HPC accelerates science and engineering in domains seen at CERN experiments, Large Hadron Collider, Human Genome Project, Weather Research and Forecasting Model, European Centre for Medium-Range Weather Forecasts, NOAA, NASA, Pharmaceutical Research collaborations with Pfizer, Merck & Co., and GlaxoSmithKline, computational chemistry used by BASF, Dow Chemical Company, and ExxonMobil, as well as financial simulations employed by Goldman Sachs, JPMorgan Chase, and Morgan Stanley.

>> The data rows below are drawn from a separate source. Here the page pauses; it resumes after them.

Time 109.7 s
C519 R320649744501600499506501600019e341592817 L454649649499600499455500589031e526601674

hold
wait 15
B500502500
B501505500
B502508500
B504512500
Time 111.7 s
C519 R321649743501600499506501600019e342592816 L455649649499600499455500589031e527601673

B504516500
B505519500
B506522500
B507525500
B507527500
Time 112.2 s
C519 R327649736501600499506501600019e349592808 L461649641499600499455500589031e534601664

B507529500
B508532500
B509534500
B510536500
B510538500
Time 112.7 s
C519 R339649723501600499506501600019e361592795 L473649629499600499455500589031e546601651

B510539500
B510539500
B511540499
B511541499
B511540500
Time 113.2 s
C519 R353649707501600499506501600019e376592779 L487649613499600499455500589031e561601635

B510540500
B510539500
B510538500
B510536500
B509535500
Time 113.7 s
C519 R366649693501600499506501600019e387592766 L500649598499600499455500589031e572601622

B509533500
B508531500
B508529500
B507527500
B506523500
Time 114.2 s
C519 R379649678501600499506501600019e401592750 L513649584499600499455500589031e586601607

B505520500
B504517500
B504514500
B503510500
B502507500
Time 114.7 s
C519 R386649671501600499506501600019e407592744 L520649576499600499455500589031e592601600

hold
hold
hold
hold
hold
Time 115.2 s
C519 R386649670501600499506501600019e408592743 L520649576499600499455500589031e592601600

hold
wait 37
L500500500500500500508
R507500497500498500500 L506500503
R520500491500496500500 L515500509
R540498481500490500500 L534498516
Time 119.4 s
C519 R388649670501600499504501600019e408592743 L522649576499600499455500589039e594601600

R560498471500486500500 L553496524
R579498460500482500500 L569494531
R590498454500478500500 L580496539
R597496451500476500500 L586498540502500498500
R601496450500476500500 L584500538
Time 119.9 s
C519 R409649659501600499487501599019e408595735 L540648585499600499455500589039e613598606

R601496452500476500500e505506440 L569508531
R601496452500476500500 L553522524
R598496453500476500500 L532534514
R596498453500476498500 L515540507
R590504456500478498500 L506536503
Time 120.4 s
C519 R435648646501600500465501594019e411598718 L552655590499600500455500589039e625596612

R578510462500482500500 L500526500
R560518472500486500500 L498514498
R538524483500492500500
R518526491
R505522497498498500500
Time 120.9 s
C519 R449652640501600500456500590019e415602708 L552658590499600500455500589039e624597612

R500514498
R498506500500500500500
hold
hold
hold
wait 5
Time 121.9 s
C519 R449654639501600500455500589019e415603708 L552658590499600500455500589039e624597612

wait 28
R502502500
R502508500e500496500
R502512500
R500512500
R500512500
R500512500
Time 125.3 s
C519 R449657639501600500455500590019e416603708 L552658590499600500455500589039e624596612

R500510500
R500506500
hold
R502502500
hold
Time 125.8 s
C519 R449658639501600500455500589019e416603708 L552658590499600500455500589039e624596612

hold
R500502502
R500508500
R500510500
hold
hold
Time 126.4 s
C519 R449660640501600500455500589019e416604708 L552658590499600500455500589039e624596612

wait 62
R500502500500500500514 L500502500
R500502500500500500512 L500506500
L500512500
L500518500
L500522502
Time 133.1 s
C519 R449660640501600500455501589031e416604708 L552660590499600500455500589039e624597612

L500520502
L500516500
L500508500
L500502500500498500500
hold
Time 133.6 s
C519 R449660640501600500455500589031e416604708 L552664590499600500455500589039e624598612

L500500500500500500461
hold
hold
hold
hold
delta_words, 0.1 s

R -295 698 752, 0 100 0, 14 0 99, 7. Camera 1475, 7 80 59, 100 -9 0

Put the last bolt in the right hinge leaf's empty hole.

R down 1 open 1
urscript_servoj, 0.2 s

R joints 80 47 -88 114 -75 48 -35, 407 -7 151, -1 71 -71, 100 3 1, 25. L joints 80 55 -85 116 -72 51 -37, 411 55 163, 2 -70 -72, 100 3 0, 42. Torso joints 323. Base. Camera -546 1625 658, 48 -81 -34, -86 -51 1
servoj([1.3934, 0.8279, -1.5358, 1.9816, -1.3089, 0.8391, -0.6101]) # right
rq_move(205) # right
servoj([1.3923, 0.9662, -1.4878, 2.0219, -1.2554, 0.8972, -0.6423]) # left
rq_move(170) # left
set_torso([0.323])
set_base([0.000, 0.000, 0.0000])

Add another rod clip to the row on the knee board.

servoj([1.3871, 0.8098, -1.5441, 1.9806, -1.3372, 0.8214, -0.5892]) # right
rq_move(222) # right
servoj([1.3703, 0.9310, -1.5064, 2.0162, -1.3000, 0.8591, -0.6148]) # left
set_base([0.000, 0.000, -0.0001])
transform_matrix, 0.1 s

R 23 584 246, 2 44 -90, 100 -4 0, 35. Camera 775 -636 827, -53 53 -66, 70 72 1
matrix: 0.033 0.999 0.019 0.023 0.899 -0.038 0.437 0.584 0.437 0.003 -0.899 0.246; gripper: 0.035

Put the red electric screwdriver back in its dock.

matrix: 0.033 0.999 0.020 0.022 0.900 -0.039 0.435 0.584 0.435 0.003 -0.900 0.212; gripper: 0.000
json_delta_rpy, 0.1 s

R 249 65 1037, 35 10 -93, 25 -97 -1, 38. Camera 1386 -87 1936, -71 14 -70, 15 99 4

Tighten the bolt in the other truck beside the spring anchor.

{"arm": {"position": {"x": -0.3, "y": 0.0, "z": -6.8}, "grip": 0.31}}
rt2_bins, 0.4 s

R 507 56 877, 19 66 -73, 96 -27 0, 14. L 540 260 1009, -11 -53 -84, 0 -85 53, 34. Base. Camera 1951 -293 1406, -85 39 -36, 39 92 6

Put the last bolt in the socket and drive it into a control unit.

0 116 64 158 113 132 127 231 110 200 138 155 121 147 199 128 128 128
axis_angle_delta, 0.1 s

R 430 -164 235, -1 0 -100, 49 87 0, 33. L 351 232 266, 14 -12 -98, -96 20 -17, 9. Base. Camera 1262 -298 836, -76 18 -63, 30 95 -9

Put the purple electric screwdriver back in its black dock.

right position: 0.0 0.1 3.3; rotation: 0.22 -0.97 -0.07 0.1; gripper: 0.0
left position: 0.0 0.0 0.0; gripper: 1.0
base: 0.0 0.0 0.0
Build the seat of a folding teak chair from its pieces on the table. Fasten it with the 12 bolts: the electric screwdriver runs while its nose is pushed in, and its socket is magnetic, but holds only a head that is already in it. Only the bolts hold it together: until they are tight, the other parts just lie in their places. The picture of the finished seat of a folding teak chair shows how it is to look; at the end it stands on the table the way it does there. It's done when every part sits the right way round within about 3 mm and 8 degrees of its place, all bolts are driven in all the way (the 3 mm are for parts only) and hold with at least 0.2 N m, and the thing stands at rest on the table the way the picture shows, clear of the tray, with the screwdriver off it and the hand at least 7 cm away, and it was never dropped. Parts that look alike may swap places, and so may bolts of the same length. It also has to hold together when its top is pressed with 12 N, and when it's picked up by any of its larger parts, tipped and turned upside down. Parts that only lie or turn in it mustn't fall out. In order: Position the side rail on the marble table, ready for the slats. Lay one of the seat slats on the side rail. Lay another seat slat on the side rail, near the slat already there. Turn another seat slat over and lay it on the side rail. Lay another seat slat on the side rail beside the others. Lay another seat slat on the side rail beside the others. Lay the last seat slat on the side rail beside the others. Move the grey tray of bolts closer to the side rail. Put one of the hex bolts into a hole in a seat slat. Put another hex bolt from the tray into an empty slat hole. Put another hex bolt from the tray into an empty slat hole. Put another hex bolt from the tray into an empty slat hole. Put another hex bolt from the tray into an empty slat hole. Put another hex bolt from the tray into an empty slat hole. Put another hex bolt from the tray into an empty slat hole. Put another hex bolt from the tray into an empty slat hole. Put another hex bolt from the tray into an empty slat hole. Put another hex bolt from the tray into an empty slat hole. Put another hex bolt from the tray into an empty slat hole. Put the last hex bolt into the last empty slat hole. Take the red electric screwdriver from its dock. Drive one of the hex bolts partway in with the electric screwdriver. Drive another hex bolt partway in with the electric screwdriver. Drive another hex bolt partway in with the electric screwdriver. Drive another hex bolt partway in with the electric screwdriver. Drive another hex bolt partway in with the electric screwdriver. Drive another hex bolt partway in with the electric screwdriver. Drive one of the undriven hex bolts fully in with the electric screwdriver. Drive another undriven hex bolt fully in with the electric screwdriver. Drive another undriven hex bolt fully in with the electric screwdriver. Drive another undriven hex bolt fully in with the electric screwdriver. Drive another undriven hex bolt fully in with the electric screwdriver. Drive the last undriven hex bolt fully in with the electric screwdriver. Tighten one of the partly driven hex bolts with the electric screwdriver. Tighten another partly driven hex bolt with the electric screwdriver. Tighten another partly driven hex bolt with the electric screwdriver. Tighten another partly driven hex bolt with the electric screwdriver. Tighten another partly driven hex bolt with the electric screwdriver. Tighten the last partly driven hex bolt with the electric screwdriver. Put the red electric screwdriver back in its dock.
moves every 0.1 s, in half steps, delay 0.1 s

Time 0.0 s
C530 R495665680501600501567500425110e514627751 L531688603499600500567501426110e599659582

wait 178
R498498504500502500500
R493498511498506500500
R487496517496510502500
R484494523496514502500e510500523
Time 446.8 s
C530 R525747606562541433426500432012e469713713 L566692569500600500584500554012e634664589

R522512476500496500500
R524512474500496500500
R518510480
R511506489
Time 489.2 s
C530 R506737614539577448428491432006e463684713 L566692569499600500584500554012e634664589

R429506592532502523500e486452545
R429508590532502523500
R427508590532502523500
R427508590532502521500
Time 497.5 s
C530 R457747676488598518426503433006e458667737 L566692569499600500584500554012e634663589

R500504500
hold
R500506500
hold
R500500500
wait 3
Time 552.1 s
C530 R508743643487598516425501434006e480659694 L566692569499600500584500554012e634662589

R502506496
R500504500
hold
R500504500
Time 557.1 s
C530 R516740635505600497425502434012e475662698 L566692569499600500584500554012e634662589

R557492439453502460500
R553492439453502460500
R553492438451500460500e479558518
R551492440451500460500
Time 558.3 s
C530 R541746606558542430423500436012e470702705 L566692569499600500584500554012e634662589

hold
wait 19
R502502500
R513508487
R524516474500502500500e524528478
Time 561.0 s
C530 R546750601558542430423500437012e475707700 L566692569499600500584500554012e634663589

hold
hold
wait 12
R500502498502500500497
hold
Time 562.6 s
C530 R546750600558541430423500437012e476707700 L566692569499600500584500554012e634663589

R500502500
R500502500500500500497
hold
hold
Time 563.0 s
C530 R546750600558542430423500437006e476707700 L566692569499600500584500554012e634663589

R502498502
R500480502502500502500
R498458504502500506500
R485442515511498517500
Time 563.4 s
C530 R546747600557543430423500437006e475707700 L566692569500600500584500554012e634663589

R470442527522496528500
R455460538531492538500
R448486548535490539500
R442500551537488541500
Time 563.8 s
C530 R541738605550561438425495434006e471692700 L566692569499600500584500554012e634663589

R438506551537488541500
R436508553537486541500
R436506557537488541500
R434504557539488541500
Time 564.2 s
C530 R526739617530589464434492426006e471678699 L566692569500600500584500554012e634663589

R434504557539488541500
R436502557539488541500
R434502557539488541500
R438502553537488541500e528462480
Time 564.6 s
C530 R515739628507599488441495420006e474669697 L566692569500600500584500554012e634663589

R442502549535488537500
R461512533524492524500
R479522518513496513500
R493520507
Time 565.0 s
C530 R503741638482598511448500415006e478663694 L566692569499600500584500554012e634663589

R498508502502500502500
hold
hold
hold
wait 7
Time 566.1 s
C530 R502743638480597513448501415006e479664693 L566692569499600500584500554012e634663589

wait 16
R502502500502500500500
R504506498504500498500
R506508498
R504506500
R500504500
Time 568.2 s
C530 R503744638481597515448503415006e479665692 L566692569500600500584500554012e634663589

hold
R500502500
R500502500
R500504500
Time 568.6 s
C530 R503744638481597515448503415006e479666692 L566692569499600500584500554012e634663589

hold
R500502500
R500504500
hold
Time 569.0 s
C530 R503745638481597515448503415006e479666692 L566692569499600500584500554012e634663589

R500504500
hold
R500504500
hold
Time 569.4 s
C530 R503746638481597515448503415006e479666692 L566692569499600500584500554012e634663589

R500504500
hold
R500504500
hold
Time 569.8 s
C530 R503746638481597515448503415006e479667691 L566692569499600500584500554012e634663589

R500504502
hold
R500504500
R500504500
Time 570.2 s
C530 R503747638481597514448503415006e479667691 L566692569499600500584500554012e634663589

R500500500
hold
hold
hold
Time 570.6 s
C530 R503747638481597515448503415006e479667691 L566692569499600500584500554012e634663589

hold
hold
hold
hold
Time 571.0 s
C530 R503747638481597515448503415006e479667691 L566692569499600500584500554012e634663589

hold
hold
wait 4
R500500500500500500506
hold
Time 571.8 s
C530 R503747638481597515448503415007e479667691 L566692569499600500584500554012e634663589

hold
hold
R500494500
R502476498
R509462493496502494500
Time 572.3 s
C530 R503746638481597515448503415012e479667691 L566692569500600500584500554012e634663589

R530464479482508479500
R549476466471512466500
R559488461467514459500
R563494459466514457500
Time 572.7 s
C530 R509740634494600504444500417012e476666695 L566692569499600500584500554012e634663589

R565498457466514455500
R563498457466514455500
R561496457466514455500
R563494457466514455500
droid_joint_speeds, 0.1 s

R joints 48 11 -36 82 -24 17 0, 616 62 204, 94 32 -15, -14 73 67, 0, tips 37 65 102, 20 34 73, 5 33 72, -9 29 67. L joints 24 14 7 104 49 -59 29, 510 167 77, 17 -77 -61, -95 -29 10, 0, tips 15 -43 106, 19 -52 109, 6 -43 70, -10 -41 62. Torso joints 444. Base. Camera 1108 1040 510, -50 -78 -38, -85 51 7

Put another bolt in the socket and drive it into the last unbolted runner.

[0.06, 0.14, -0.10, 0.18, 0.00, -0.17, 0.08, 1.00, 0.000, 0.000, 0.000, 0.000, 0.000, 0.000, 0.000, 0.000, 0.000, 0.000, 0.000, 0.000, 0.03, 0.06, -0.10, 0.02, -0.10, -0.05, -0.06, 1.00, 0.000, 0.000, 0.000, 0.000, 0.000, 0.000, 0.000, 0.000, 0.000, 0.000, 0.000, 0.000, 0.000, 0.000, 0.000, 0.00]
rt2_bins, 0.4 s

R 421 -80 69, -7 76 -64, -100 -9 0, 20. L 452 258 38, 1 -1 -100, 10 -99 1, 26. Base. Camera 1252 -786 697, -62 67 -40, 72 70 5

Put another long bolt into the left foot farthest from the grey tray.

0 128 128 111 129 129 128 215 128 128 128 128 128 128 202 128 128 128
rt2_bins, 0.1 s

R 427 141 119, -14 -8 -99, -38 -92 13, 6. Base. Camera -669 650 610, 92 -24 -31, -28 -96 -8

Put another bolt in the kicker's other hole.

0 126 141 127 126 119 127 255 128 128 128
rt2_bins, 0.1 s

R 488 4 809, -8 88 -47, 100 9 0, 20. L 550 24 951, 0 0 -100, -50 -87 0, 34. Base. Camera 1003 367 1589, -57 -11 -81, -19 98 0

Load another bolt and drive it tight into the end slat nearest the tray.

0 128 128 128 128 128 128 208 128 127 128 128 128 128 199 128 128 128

Emerging uses include deep learning research at OpenAI, DeepMind, Allen Institute for AI, and climate modeling projects linked to Intergovernmental Panel on Climate Change assessments and initiatives at IPCC-affiliated centers.
Performance evaluation uses metrics and suites such as LINPACK, HPL, SPEC, IOZone, and community efforts like TOP500 and Green500 to assess throughput, energy efficiency, and scalability. Scalability studies reference parallel scaling results from projects at National Center for Supercomputing Applications, Pawsey Supercomputing Centre, Pangea, and benchmarks run on systems like Blue Waters and Tianhe-2. Procurement and evaluation often align with standards from ISO, IEEE, and funding bodies including NSF and DOE.
Challenges include exascale readiness pursued by DOE exascale projects, supply-chain concerns involving Semiconductor Manufacturing International Corporation, TSMC, and GlobalFoundries, and workforce development at universities like Carnegie Mellon University and Georgia Institute of Technology. Security and resilience address threats investigated by National Institute of Standards and Technology, US Cyber Command, and research at MITRE Corporation and RAND Corporation, covering side-channel attacks, firmware vulnerabilities, and trusted execution environments exemplified by Intel SGX. Future directions highlight quantum computing research at IBM Quantum, Google Quantum AI, IonQ, Rigetti Computing, neuromorphic efforts at Intel Labs and IBM Research, and convergence with AI initiatives at OpenAI and DeepMind, as pursued by consortiums including EuroHPC, PRACE, and national programs in Japan, China, India, and European Union.